O contemporâneo em "Minha mãe morrendo", de Valêncio Xavier
A literatura possui diversos momentos de produção, distintos entre si, que determinam o tipo de texto literário que está sendo produzido em determinada época. Segundo a periodização convencionalmente utilizada, através de uma série de semelhanças entre os textos – semelhanças como a utilização de uma determinada variante da língua, ou até o uso de um número mais ou menos preestabelecido de assuntos tratáveis – se estabelecem os critérios que o definem como pertencente a este ou àquele momento literário.
Na literatura contemporânea, boa parte destes critérios diz respeito a posicionamentos como o questionamento a um ideal preestabelecido – seja ele social ou literário –, a utilização de temas tomados, até o momento, como moralmente intratáveis, a união entre diferentes linguagens artísticas para a produção de um determinado objeto artístico, dentre outros, geralmente ligados à tentativa de atualização e aprimoramento das possibilidades de criação dentro da literatura.
Todas estas características estão presentes na obra de Valêncio Xavier, que possui uma das produções mais ousadas e instigantes do Brasil, do século XXI, principalmente no que diz respeito à atualização da maneira com a qual é usada a linguagem literária.
Valêncio Xavier nasceu em 1933, na cidade de São Paulo e desde muito cedo, sem perceber, criou toda a estrutura para esse que seria um dos traços mais significativos de sua obra. Com o desejo e o prazer enorme que sentia pela imagem, e muito particularmente pelo cinema, o autor acabou montando um acervo de imagens de jornal, de fotos de família, anúncios e diversas outras imagens que seriam, posteriormente, utilizadas em suas obras criando significações e múltiplas possibilidades interpretativas dentro de seus textos. O que torna isso tão interessante é o fato de que o autor constrói essas múltiplas interpretações através de um artifício não literário, ou seja, toma outra linguagem, e mais que isso, outra técnica de produção artística para conferir significação ao texto literário.
Esta técnica é usada pelo autor de maneira bastante distinta da utilizada na década de 50, com os poetas concretos, já que o foco de atualização, em Xavier, deixa de ser o signo linguístico e passa à forma através da qual se estrutura a organização e a exposição das linguagens em contato. A parte que corresponde à linguagem literária não sofre necessariamente uma ruptura, mas sim a maneira como essa comunica.
Esse jogo fica bastante claro no livro "Minha mãe morrendo", de 2001, que é organizado através da utilização alternada entre imagem e poema a cada página, possibilitando, no mínimo, três tipos de narrativa: uma montada pela palavra – sendo que esta narrativa é em verso, o que amplia ainda mais as interpretações do texto –, outra pela imagem e ainda uma terceira, estruturada pela leitura conjunta das duas outras.

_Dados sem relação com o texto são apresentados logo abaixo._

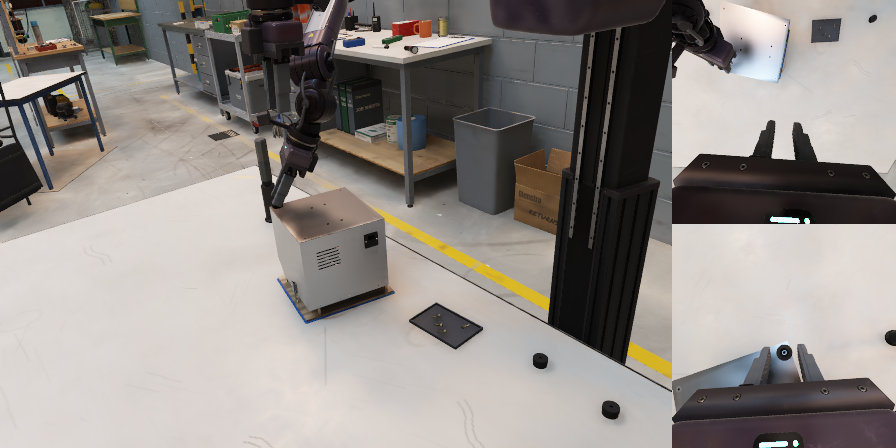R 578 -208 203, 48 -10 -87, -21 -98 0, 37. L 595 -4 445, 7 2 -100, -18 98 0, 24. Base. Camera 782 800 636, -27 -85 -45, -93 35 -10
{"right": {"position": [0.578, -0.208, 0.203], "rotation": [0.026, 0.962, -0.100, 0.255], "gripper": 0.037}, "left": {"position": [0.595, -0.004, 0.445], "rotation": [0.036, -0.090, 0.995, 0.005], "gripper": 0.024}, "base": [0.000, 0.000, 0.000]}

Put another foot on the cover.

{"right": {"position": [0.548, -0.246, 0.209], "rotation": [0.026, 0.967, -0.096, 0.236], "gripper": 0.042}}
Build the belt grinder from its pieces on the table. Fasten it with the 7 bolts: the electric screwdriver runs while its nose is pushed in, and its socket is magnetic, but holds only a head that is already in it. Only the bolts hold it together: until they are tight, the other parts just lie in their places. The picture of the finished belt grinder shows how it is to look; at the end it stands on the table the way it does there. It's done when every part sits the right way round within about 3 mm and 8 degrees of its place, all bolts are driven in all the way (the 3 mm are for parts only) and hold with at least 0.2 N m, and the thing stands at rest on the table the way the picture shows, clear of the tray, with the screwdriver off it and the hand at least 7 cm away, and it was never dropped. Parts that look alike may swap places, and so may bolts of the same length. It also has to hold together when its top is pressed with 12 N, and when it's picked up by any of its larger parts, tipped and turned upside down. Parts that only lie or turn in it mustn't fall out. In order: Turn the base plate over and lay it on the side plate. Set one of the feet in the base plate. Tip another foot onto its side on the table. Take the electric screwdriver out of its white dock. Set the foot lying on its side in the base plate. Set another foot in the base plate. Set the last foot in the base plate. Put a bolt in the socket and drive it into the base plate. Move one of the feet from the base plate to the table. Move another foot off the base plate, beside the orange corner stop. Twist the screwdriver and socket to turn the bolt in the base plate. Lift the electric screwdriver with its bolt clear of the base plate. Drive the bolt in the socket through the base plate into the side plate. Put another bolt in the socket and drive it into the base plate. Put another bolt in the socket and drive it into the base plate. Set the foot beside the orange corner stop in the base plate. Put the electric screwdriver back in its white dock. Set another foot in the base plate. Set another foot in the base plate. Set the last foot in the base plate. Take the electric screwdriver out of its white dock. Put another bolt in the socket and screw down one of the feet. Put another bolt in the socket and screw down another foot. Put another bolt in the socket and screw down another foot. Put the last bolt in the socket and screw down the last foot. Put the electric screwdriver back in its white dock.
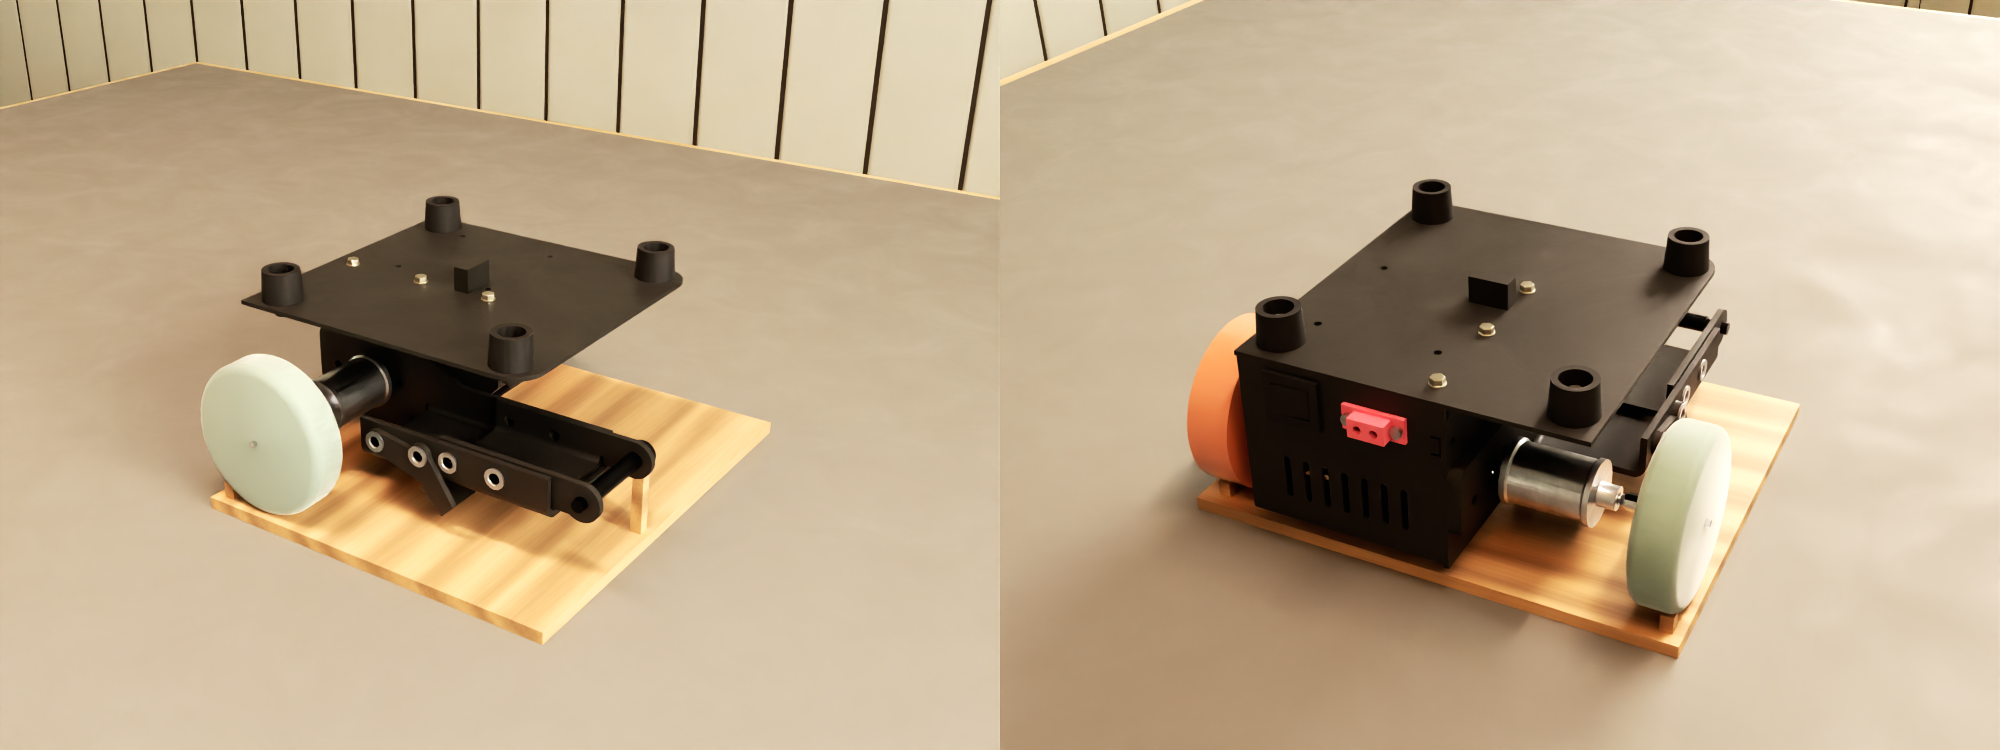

Além de tudo isso, nessa obra, existe a ousadia do autor que se manifesta nos temas abordados e em certas imagens escolhidas, sendo, respectivamente, o desejo sexual entre o filho e sua mãe, além da forma como este sentimento se relaciona com um ideal de pureza e de castidade e a utilização de imagens, como a última desta obra, que questionam a veracidade da informação transmitida pela linguagem visual, possibilitando a interpretação de que as fotos, no livro, podem servir como uma espécie de pista falsa para algo, ou ainda, ressaltar o caráter ficcional daquele relato biográfico.
A escolha dos temas, a utilização de linguagens distintas na mesma produção e, principalmente, o caráter metalinguístico tornam a obra deste autor quase prototípica do conceito de arte contemporânea e, ao mesmo tempo, se distancia de muitas produções do mesmo período, que não trabalham com o contato entre linguagens, por exemplo. No entanto, o termo Contemporâneo tem, na obra do autor, e principalmente na obra aqui citada, um de seus traços mais marcantes, contemplado: a comunicação e a atualização, não só da linguagem utilizada, como já dito, mas do cenário literário passado, que serve de ponto de partida para a produção artística e, muito particularmente, para sua substituição e revigoramento.
por Filipe Castro
Referências:
AGAMBEN, Giorgio. O que é o contemporâneo? e outros ensaios.tradução Vinícios Nicastro. Chapecó, SC: Argos, 2009.
XAVIER, Valêncio. Minha mãe morrendo e o menino mentido. São Paulo: Companhia das Letras, 2001.